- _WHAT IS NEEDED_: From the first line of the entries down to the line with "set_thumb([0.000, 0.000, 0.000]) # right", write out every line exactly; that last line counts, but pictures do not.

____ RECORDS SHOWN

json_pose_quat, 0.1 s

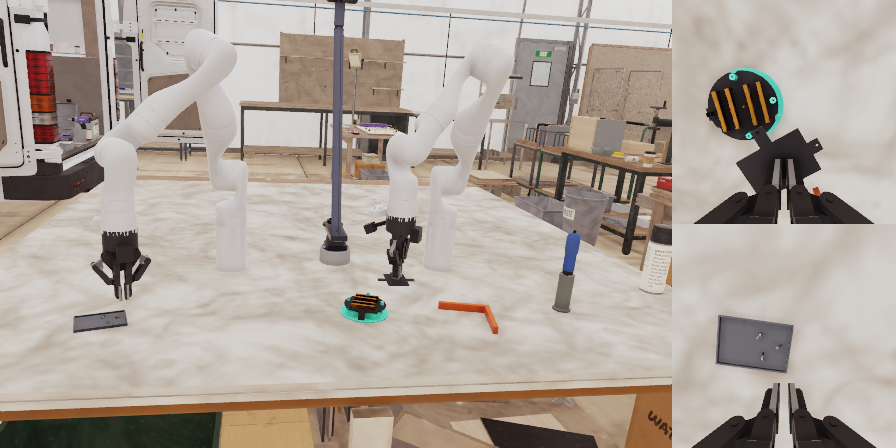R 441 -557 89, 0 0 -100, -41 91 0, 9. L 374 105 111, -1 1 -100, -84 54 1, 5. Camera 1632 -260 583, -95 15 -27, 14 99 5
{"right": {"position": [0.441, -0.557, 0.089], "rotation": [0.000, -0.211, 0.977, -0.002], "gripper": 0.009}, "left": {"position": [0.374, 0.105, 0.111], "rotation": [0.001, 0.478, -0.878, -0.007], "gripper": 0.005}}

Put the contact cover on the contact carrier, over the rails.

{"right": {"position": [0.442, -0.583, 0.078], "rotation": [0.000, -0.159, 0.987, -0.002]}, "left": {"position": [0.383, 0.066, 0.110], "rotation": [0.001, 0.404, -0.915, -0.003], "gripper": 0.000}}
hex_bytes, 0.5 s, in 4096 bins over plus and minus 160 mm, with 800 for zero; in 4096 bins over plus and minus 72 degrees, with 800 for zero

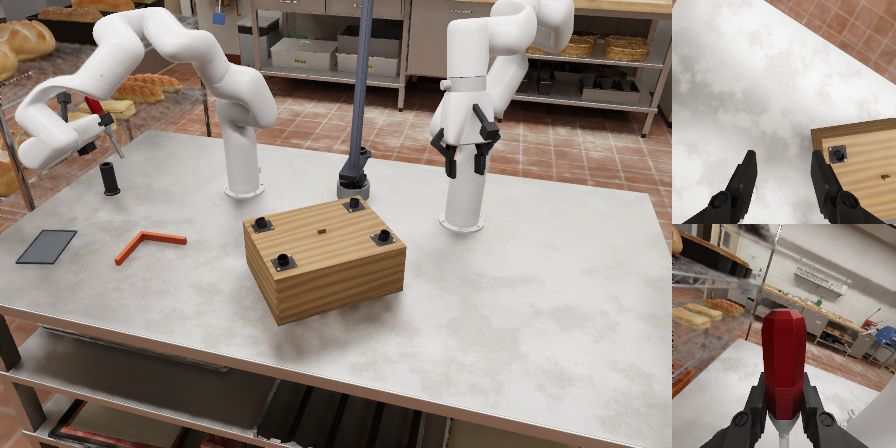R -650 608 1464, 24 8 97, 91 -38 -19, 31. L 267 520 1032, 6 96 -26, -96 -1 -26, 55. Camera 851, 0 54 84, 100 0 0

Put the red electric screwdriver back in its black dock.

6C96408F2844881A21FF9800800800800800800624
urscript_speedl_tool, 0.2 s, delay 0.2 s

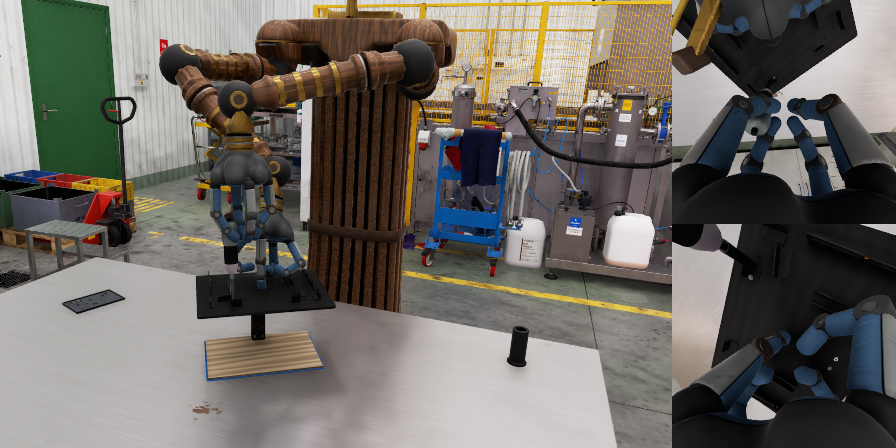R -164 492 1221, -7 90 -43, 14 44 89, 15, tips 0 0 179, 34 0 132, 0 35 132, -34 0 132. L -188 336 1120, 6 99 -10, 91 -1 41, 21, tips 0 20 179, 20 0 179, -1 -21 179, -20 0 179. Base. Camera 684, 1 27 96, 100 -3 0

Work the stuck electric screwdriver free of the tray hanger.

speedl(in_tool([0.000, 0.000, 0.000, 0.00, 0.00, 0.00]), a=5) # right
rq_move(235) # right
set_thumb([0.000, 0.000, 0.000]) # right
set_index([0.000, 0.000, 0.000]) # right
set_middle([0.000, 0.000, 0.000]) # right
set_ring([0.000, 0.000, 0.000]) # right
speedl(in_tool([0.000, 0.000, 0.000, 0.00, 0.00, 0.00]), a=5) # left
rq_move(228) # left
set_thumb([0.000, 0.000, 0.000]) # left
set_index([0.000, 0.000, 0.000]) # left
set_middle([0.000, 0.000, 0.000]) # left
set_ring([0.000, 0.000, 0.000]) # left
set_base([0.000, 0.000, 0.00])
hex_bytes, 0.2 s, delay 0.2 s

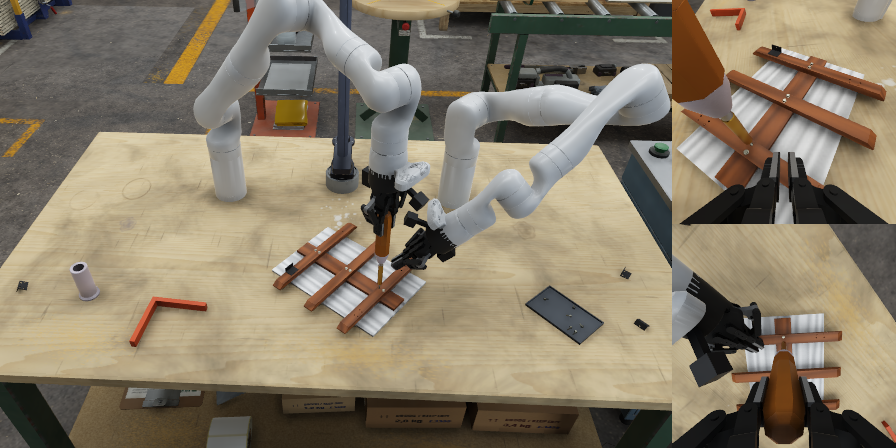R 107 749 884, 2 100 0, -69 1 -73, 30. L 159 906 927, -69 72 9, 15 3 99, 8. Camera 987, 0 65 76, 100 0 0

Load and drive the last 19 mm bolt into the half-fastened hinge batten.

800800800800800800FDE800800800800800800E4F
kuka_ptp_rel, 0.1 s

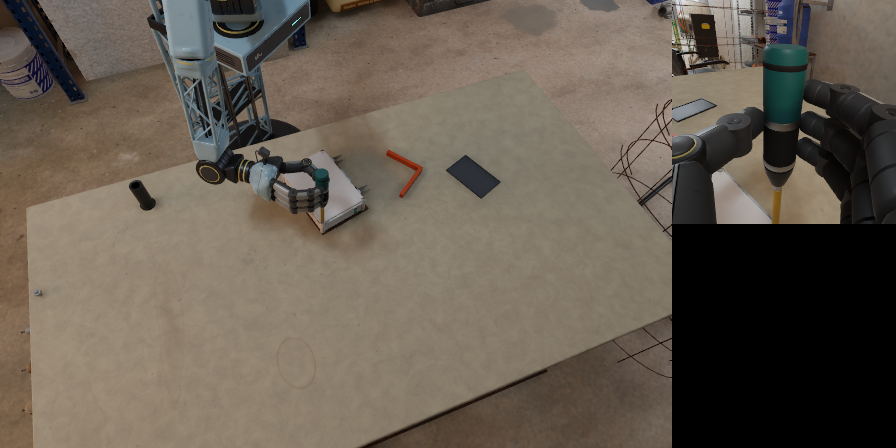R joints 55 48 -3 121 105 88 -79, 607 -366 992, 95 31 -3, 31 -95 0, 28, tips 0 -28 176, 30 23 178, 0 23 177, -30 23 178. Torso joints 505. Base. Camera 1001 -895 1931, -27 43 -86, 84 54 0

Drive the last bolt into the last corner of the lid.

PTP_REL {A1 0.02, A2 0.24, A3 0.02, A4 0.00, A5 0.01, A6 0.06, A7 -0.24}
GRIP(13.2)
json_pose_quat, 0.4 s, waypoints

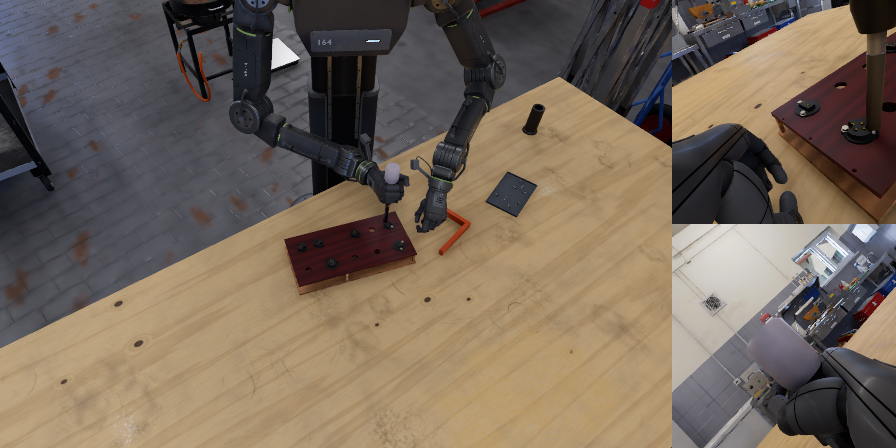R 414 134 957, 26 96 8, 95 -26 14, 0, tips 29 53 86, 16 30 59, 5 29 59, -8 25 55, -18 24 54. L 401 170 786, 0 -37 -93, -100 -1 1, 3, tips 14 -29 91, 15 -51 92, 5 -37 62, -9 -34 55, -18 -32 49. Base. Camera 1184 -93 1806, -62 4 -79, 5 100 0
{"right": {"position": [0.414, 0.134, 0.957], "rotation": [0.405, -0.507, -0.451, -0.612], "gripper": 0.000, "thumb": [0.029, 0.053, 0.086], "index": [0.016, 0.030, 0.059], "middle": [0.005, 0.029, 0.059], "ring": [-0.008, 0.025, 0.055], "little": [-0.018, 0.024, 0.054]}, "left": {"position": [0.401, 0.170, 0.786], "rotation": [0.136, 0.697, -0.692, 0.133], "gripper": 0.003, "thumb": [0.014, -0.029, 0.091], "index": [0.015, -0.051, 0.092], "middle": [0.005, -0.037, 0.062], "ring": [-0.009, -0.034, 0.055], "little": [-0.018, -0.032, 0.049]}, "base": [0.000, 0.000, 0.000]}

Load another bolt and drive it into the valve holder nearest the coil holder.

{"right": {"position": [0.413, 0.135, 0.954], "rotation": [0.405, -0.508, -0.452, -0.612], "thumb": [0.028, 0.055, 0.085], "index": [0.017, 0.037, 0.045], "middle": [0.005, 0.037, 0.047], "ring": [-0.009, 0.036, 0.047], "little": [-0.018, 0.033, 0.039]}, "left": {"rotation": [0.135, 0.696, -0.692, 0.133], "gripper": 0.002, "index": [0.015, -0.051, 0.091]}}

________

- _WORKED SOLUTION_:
json_pose_quat, 0.1 s

R 441 -557 89, 0 0 -100, -41 91 0, 9. L 374 105 111, -1 1 -100, -84 54 1, 5. Camera 1632 -260 583, -95 15 -27, 14 99 5
{"right": {"position": [0.441, -0.557, 0.089], "rotation": [0.000, -0.211, 0.977, -0.002], "gripper": 0.009}, "left": {"position": [0.374, 0.105, 0.111], "rotation": [0.001, 0.478, -0.878, -0.007], "gripper": 0.005}}

Put the contact cover on the contact carrier, over the rails.

{"right": {"position": [0.442, -0.583, 0.078], "rotation": [0.000, -0.159, 0.987, -0.002]}, "left": {"position": [0.383, 0.066, 0.110], "rotation": [0.001, 0.404, -0.915, -0.003], "gripper": 0.000}}
hex_bytes, 0.5 s, in 4096 bins over plus and minus 160 mm, with 800 for zero; in 4096 bins over plus and minus 72 degrees, with 800 for zero

R -650 608 1464, 24 8 97, 91 -38 -19, 31. L 267 520 1032, 6 96 -26, -96 -1 -26, 55. Camera 851, 0 54 84, 100 0 0

Put the red electric screwdriver back in its black dock.

6C96408F2844881A21FF9800800800800800800624
urscript_speedl_tool, 0.2 s, delay 0.2 s

R -164 492 1221, -7 90 -43, 14 44 89, 15, tips 0 0 179, 34 0 132, 0 35 132, -34 0 132. L -188 336 1120, 6 99 -10, 91 -1 41, 21, tips 0 20 179, 20 0 179, -1 -21 179, -20 0 179. Base. Camera 684, 1 27 96, 100 -3 0

Work the stuck electric screwdriver free of the tray hanger.

speedl(in_tool([0.000, 0.000, 0.000, 0.00, 0.00, 0.00]), a=5) # right
rq_move(235) # right
set_thumb([0.000, 0.000, 0.000]) # right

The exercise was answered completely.